ありふれた言葉がいい15
「今度サマール島行こうか?」
「おっ噂のサマール島だね」
「そう、たまには休息も必要よ」と恵が満面の笑みで言う。きっとこういう過酷な経験もたくさんしてきたのだろう。
「じゃあお言葉に甘えて休息しようか!」
「そうそうそれが一番!」
それから二日後の週末にサマール島を訪れた。ガリクソンが言ってた通りの絶景の海がそこには広がっていた。

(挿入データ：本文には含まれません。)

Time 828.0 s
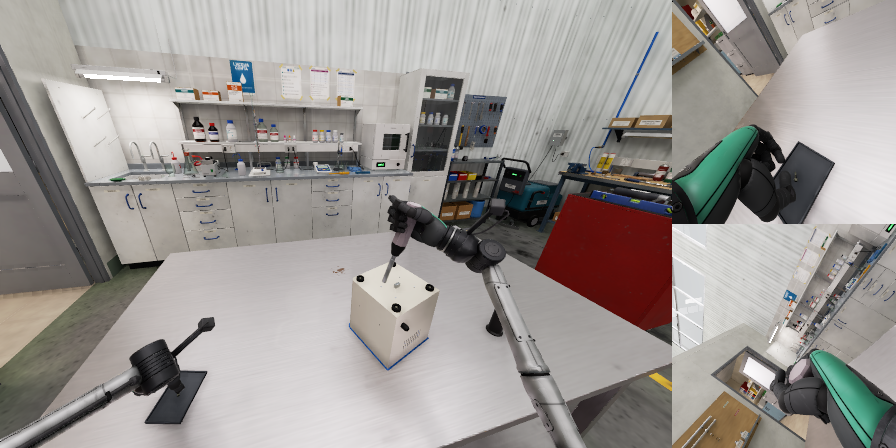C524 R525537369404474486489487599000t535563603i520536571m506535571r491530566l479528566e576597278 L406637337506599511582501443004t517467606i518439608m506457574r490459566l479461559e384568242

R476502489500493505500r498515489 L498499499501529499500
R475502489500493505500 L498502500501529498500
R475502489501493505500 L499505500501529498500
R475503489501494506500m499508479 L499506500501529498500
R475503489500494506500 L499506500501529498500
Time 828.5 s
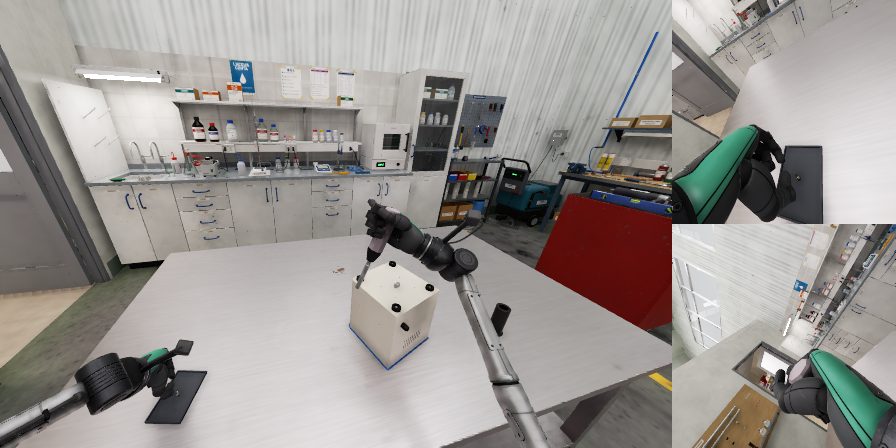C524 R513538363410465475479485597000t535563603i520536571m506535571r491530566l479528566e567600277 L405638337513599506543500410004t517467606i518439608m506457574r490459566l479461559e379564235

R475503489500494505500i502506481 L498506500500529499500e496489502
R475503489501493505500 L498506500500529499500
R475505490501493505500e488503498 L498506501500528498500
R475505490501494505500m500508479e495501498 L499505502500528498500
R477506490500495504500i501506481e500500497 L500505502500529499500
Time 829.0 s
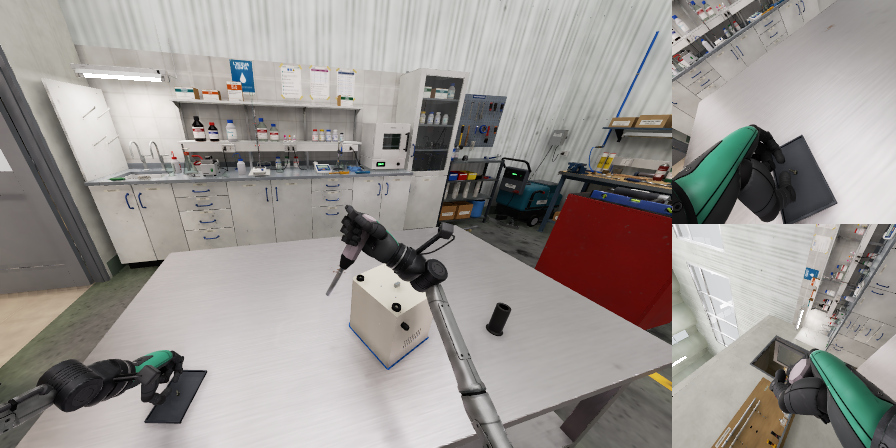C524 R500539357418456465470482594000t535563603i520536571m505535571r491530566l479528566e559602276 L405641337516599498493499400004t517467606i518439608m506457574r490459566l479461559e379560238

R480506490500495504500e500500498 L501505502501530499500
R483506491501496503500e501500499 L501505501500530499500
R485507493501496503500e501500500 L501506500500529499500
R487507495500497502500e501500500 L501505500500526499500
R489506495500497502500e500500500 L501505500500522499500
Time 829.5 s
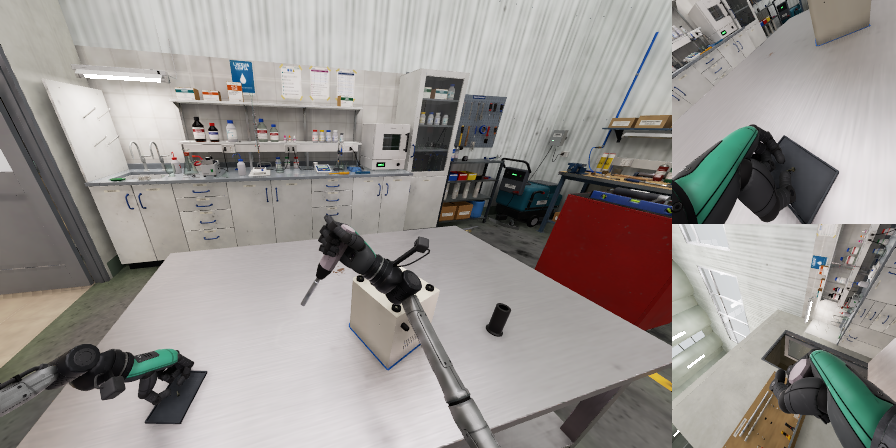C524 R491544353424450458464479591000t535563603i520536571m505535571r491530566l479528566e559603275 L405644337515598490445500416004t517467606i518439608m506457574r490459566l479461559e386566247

その日は特に天気が良かった。といってもフィリピンに来てから快晴続きではあるのだけれど。
「良い天気だよなーフィリピンは」と両手を伸ばしながら奄美が言う。完全にリラックスしている。
「だよねーフィリピンと日本の一番違う所かな」と恵が、いつもよりラフな格好で足を延ばしながら答える。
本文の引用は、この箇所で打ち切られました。